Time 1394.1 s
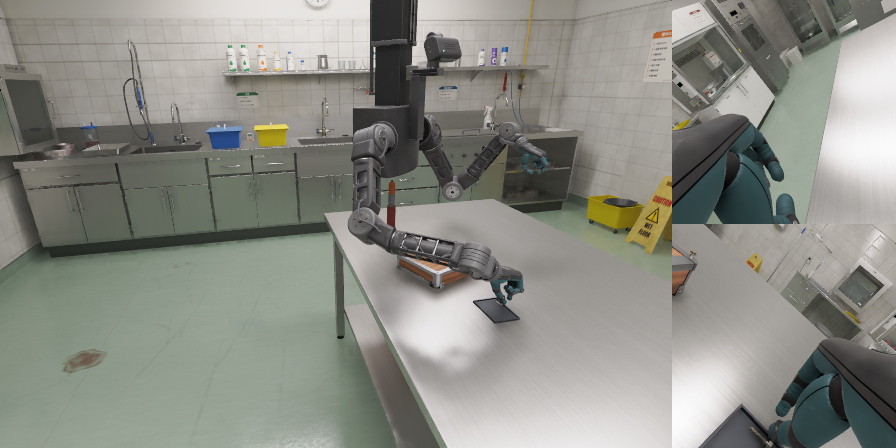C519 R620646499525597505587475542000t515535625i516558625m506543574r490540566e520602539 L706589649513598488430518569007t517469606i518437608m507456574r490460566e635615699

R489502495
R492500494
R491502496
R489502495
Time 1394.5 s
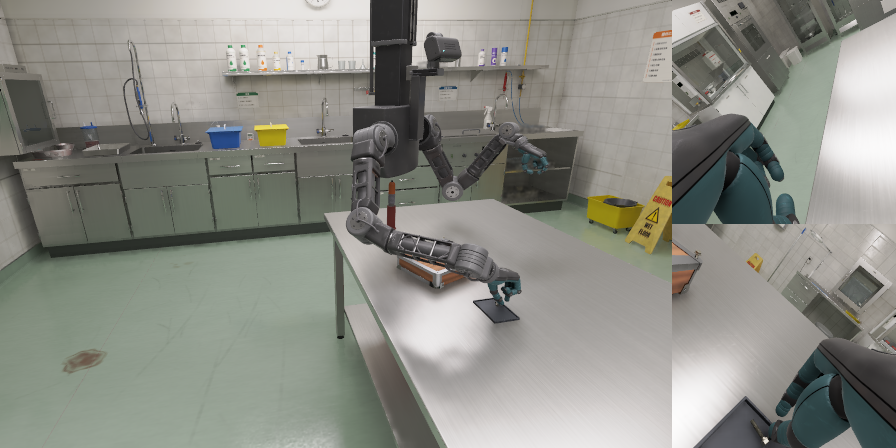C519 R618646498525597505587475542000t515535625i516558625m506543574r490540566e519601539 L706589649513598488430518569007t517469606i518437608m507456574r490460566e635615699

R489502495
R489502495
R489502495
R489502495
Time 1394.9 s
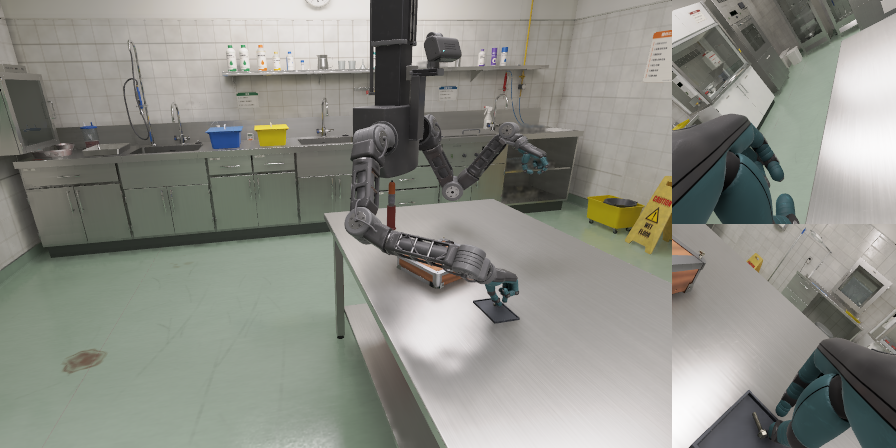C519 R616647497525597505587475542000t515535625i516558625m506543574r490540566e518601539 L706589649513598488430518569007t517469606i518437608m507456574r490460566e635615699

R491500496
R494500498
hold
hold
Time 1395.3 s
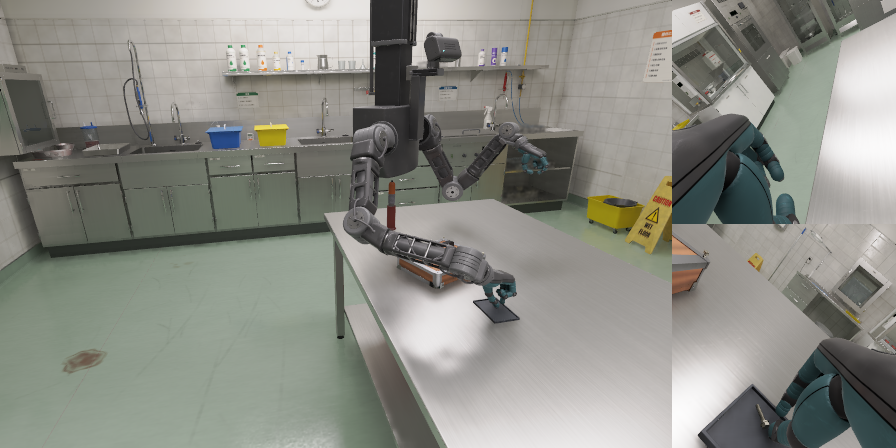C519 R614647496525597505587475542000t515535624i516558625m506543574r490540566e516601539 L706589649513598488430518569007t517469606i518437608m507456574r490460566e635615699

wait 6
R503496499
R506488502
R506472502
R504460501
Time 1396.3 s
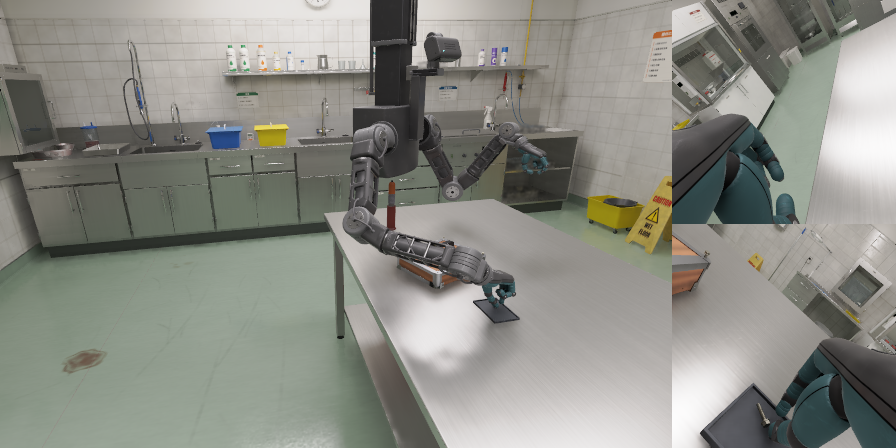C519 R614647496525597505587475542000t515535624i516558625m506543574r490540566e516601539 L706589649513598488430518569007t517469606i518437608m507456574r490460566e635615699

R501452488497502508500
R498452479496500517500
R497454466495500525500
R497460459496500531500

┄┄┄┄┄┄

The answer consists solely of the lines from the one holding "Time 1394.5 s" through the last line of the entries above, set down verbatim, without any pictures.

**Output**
Time 1394.5 s
C519 R618646498525597505587475542000t515535625i516558625m506543574r490540566e519601539 L706589649513598488430518569007t517469606i518437608m507456574r490460566e635615699

R489502495
R489502495
R489502495
R489502495
Time 1394.9 s
C519 R616647497525597505587475542000t515535625i516558625m506543574r490540566e518601539 L706589649513598488430518569007t517469606i518437608m507456574r490460566e635615699

R491500496
R494500498
hold
hold
Time 1395.3 s
C519 R614647496525597505587475542000t515535624i516558625m506543574r490540566e516601539 L706589649513598488430518569007t517469606i518437608m507456574r490460566e635615699

wait 6
R503496499
R506488502
R506472502
R504460501
Time 1396.3 s
C519 R614647496525597505587475542000t515535624i516558625m506543574r490540566e516601539 L706589649513598488430518569007t517469606i518437608m507456574r490460566e635615699

R501452488497502508500
R498452479496500517500
R497454466495500525500
R497460459496500531500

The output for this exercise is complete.